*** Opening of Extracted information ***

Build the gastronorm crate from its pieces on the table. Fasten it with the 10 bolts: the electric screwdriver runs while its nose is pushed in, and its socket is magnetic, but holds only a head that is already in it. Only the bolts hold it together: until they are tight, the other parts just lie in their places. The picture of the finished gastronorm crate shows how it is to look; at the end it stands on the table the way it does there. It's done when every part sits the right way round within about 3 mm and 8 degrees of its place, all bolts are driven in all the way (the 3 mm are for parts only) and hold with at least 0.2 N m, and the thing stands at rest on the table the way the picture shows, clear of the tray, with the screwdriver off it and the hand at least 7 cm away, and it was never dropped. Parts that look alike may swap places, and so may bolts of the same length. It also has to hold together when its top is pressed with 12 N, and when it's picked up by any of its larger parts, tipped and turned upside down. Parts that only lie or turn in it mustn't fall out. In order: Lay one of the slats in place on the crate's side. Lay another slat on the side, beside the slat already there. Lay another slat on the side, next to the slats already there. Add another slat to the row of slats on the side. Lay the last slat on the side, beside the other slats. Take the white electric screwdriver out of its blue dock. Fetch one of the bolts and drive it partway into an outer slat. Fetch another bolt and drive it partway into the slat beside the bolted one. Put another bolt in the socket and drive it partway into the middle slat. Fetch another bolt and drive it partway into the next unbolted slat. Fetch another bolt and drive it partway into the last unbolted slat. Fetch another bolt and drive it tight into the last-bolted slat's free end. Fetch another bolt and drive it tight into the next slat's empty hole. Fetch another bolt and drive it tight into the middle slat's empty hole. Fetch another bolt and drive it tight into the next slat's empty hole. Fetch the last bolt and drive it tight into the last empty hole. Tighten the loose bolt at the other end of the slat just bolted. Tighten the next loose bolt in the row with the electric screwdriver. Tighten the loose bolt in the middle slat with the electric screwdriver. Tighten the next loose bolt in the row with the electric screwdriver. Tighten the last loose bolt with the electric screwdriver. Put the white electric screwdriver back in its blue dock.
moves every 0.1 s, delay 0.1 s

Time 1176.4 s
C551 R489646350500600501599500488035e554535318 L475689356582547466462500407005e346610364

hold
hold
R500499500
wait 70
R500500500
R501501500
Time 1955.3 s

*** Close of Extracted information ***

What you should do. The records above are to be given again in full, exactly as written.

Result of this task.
Build the gastronorm crate from its pieces on the table. Fasten it with the 10 bolts: the electric screwdriver runs while its nose is pushed in, and its socket is magnetic, but holds only a head that is already in it. Only the bolts hold it together: until they are tight, the other parts just lie in their places. The picture of the finished gastronorm crate shows how it is to look; at the end it stands on the table the way it does there. It's done when every part sits the right way round within about 3 mm and 8 degrees of its place, all bolts are driven in all the way (the 3 mm are for parts only) and hold with at least 0.2 N m, and the thing stands at rest on the table the way the picture shows, clear of the tray, with the screwdriver off it and the hand at least 7 cm away, and it was never dropped. Parts that look alike may swap places, and so may bolts of the same length. It also has to hold together when its top is pressed with 12 N, and when it's picked up by any of its larger parts, tipped and turned upside down. Parts that only lie or turn in it mustn't fall out. In order: Lay one of the slats in place on the crate's side. Lay another slat on the side, beside the slat already there. Lay another slat on the side, next to the slats already there. Add another slat to the row of slats on the side. Lay the last slat on the side, beside the other slats. Take the white electric screwdriver out of its blue dock. Fetch one of the bolts and drive it partway into an outer slat. Fetch another bolt and drive it partway into the slat beside the bolted one. Put another bolt in the socket and drive it partway into the middle slat. Fetch another bolt and drive it partway into the next unbolted slat. Fetch another bolt and drive it partway into the last unbolted slat. Fetch another bolt and drive it tight into the last-bolted slat's free end. Fetch another bolt and drive it tight into the next slat's empty hole. Fetch another bolt and drive it tight into the middle slat's empty hole. Fetch another bolt and drive it tight into the next slat's empty hole. Fetch the last bolt and drive it tight into the last empty hole. Tighten the loose bolt at the other end of the slat just bolted. Tighten the next loose bolt in the row with the electric screwdriver. Tighten the loose bolt in the middle slat with the electric screwdriver. Tighten the next loose bolt in the row with the electric screwdriver. Tighten the last loose bolt with the electric screwdriver. Put the white electric screwdriver back in its blue dock.
moves every 0.1 s, delay 0.1 s

Time 1176.4 s
C551 R489646350500600501599500488035e554535318 L475689356582547466462500407005e346610364

hold
hold
R500499500
wait 70
R500500500
R501501500
Time 1955.3 s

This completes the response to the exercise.